闵执宜觉得好笑,道:"我哪是不耐烦去,是你家小主我害怕在这宴会上又磕着碰着了,岂不得不偿失。"
琥珀瘪了瘪嘴,小声道:"小主,我还不知道你嘛。"行了一礼,就要退下。
闵执宜又加了一句:"顺便把准备好的礼物一并给慧嫔娘娘送去。"
"我省的,小主,放心。"要琥珀说,自家小主什么都好,就是性子有点懒怠,能不出门就绝不出门。
今日一天,清波楼都十分宁静,不比留仙台,从早晨起便人来人往,为今日的晚宴做着准备。到了傍晚时分,众皇亲贵族齐聚一堂,侃侃而谈。
酒过三巡,气氛热烈,便有一众身姿轻盈的舞姬前来助兴,只见她们羽衣蹁跹,长袖回环,宛若游水之鱼,翔空之鹤,正如"罗袖动香香不已,红蕖袅袅秋烟里。"
舞到将尽未尽之时,便听见一婉转动听的歌声响起,由远及近而来,"绿槐高柳咽新蝉。薰风初入弦。碧纱窗下水沈烟。棋声惊昼眠。微雨过,小荷翻。榴花开欲然。玉盆纤手弄清泉。琼珠碎却圆。"正是苏子的《阮郎归》。
余音袅袅,娓娓动人,随着歌声而来的,是一位身着粉霞锦绶藕丝罗衣,手持粉白莲花的丽人,到了内殿中央,千娇百媚的行了一礼,"臣妾答应钟氏,祝皇上日月昌明,如意安康!"便将莲花献上。
皇上身边的大太监李安接过莲花,奉给了萧文渊,萧文渊看了一眼便道:"不错,钟答应便坐到朕的旁边来吧。"
钟香君闻言,便道:"谢皇上隆恩。"欢欢喜喜的上前去了。
宸妃桌下的手暗暗撕着帕子,"狐媚子!"转头却对曾芷柔道:"曾嫔好气度啊!"
容嫔便斜了曾芷柔一眼,接上,"就是啊,咱们是自愧不如的。"
"今日让宠爱,明日让地位,往后啊......还不知道要让到哪里去呢?"坐在曾嫔下首的方才人,不忿的接话。
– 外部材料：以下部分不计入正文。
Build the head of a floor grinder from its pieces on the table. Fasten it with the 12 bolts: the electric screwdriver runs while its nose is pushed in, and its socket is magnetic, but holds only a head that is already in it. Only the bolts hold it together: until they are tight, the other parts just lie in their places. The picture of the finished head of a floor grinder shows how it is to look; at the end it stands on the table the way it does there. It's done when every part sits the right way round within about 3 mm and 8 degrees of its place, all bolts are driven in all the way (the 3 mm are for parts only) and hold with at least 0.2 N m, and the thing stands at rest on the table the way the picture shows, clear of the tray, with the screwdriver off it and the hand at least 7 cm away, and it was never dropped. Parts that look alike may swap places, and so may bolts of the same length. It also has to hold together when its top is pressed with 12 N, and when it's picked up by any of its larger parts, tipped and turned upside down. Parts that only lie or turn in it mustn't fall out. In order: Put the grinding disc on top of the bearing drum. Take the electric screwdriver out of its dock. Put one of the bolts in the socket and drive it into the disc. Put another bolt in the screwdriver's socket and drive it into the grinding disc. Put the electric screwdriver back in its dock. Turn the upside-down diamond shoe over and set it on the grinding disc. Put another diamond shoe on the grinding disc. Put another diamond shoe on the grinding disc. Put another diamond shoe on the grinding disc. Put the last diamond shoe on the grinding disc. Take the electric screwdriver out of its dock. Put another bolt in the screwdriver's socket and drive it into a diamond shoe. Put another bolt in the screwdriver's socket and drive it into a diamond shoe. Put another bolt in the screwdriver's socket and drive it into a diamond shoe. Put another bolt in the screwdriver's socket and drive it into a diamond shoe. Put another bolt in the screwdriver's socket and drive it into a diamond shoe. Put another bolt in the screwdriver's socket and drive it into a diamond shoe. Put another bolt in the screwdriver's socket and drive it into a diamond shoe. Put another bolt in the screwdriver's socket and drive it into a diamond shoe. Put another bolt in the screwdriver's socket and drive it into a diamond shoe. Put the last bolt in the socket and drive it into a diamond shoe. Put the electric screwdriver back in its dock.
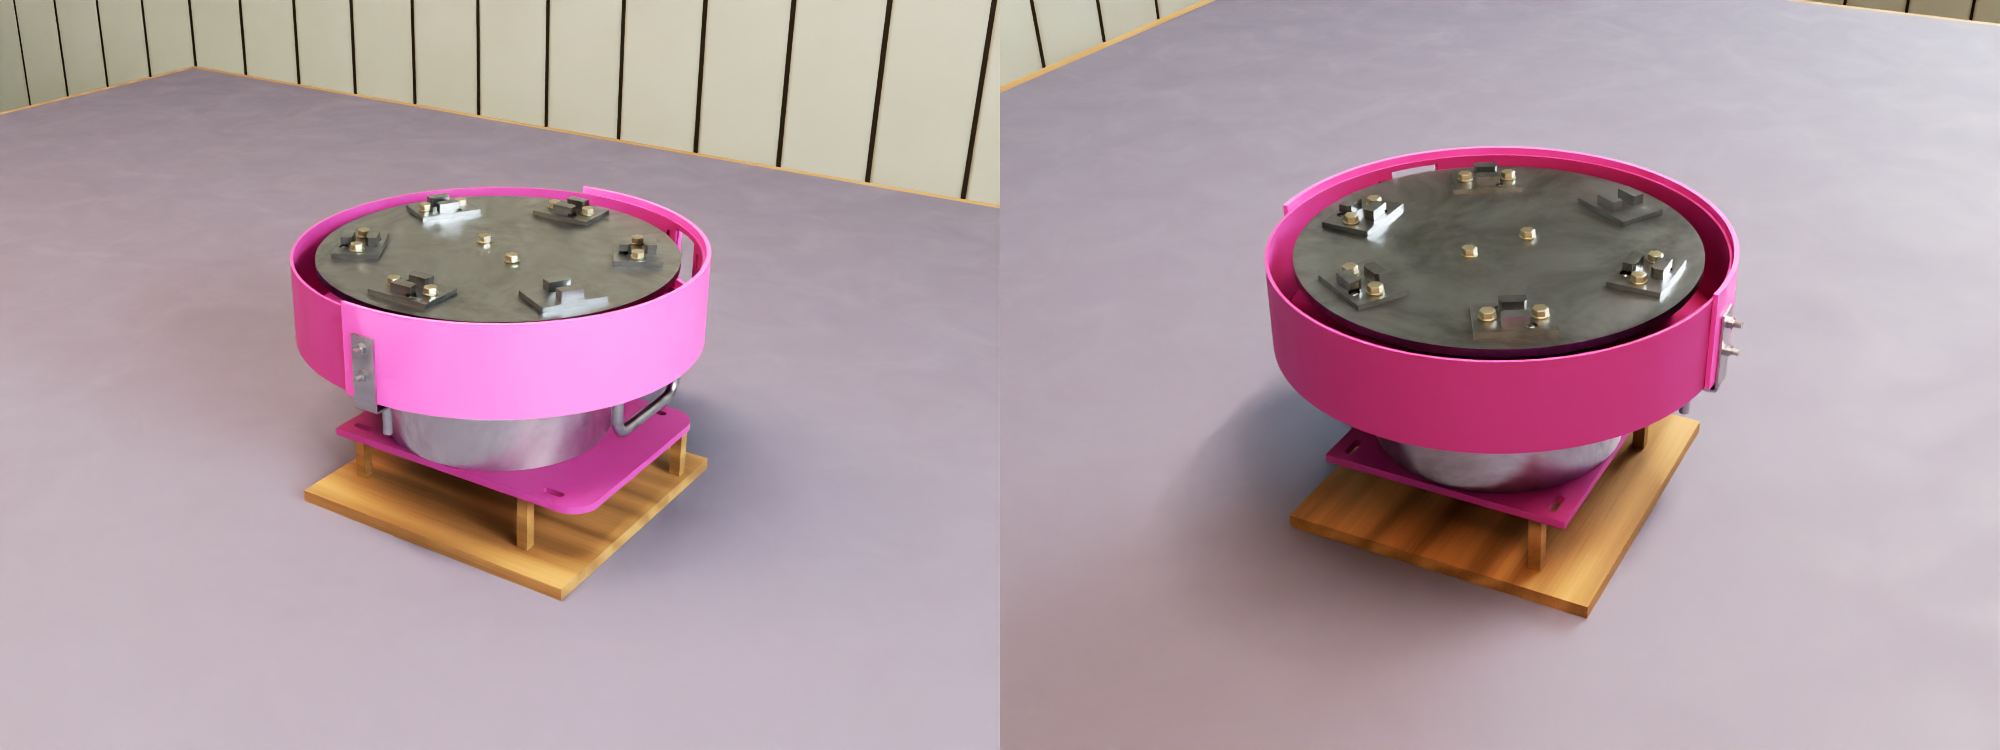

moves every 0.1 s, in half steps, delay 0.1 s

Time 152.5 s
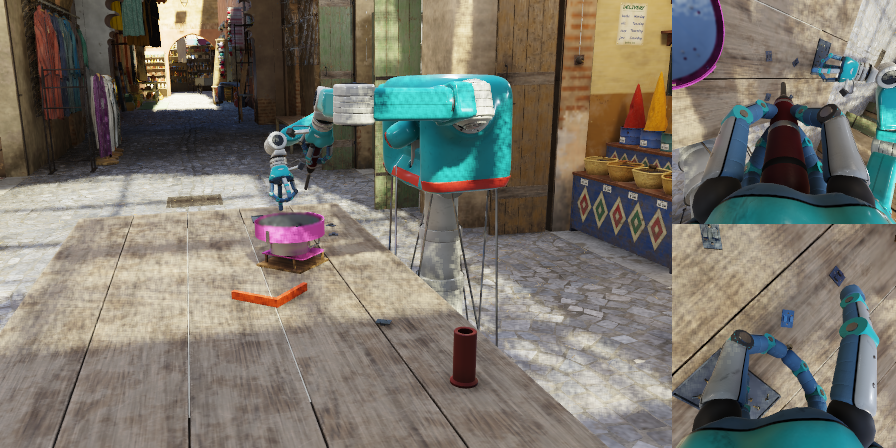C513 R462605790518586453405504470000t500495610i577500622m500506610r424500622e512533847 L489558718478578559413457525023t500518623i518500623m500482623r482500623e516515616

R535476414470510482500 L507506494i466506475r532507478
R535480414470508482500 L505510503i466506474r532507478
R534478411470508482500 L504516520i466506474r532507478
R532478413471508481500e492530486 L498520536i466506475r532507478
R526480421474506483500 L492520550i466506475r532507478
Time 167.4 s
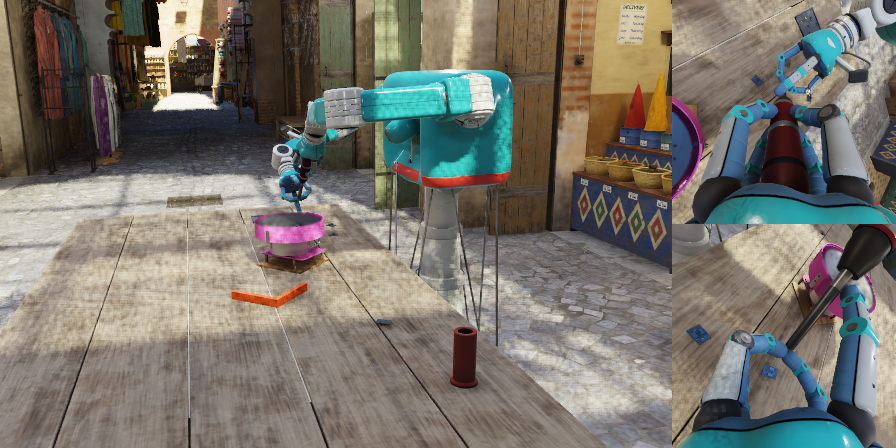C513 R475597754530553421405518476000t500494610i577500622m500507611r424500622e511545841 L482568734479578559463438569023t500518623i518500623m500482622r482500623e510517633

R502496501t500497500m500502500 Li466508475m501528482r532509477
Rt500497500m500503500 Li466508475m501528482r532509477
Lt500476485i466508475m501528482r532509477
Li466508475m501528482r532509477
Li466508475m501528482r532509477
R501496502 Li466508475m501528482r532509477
对面的楚才人阴阳怪气的笑道:"妹妹何必担心了,人家啊姐妹情深,倒叫我们妄做小人了。"
"姐姐教训的是......"
众人现在说不着钟香君,自然什么"好话"都冲着与钟香君交好的曾芷柔去了。
曾芷柔坐在其中,却没有反驳一句。虽然主意是她出的,也是她看钟香君因为不得皇上宠爱而郁郁寡欢,才让她去做的。
但是,亲眼看着自己的好姐妹,夺走了自己丈夫的注意与宠爱。难过,酸涩,嫉恨......种种心绪杂糅在一起,便不知不觉一杯接着一杯,喝了许多的酒,却也只是"酒入愁肠愁更愁。"
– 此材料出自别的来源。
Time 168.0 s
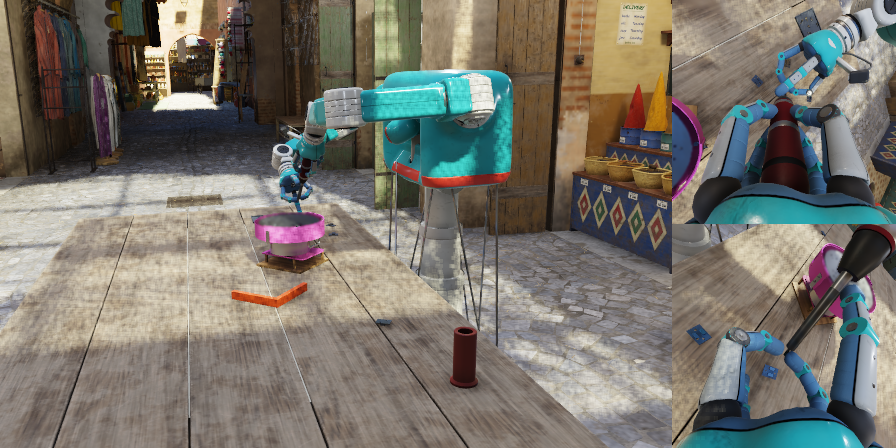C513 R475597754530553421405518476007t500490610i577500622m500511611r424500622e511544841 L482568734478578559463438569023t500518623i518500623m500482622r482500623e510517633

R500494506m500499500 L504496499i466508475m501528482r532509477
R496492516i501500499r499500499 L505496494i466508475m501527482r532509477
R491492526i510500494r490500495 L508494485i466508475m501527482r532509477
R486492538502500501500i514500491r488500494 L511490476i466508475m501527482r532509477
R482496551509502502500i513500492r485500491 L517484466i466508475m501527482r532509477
等曾芷柔回到了闲月阁时,已有些神志不清。不过,今晚皇上会去钟香君处,而钟香君要侍驾,想来就剩她孤伶伶的一个人了......
而清波楼里,闵执宜睡到半夜,却被屋外的喧闹吵醒,只觉出了大事,便爬了起来。
琥珀听见动静,进来点灯,"小主怎么醒了?"
闵执宜不答,反问:"外面怎么这么吵,可是出了什么事?"
"具体的,奴婢也不清楚。"琥珀上前,为闵执宜披上一件外衣,"只听来往的下人们说,半夜里,曾嫔娘娘发热,要请太医。后来,秋水阁的也来请皇上,好像愉妃娘娘也有什么不适。"
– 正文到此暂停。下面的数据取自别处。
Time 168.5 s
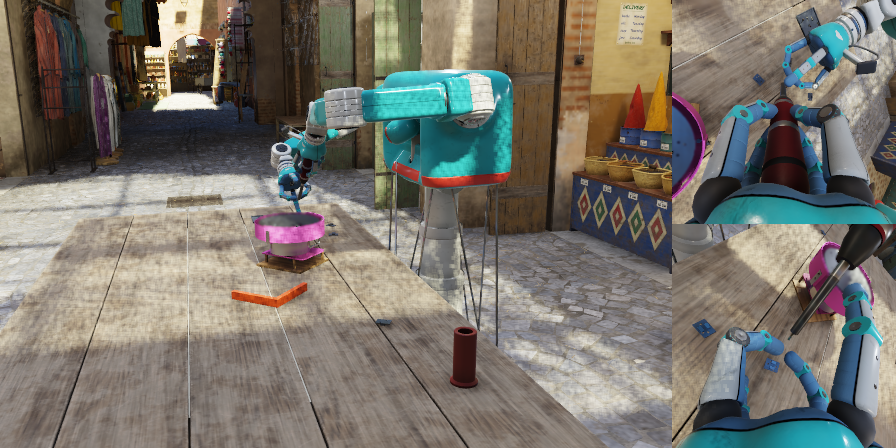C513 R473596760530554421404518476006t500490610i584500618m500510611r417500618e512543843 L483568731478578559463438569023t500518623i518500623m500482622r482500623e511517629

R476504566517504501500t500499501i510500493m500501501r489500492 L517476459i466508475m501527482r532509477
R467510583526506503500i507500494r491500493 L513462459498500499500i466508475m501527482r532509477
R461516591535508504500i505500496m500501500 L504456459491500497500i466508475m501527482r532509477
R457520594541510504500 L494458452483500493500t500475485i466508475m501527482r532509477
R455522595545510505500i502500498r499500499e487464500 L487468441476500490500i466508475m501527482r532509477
闵执宜便想,估计是生辰宴上出了什么祸事。不然,曾芷柔和愉妃两人往日里素无来往,住的又远,活动范围没有交叉的,却同时出事,只能是在今日里她们一起出席的三皇子生辰宴上了。
可是萧文渊却叫自己不要去,是因为他知道会出事而让自己避开?还是只是单纯的体恤她受了伤,纯属巧合呢?他会不会别有什么目的?
苦思冥想了一阵,也没得出个结论,闵执宜便决定放在一边,不想了。所谓路遥知马力,日久见人心,时间才是检验渣男的唯一标准。今后慢慢看,总能看出些端倪的......
琥珀看着闵执宜只坐着,却不说话,便问:"小主,咱们要去闲月阁看看吗?"
"她们今晚乱糟糟的,未必想要我们现在去看望。"说罢,解了外衣,递给琥珀,"去睡吧,不必费心打听,有什么事明早再说。"
琥珀闻言便退下了,闵执宜躺在床上,以为自己应该会睡不着,没成想,一觉到天明。
到了早膳的时候,琥珀伺候闵执宜用膳,云儿便带来了小林子打听到的消息,"生辰宴后,愉妃娘娘和曾嫔娘娘当晚便出疹子了,除了她们俩人外,刘贵人,楚才人和兰答应也都出了疹子,只是没有那么严重。且曾嫔娘娘还发了高热。"
"那皇后娘娘可有什么指示?"闵执宜边喝荷叶粥边问。
"皇后娘娘已经把当晚负责宴会的一干人等都抓了起来审问。说是让各宫嫔妃都好好待在住处,她必会抓出真凶,给大家一个交代的。"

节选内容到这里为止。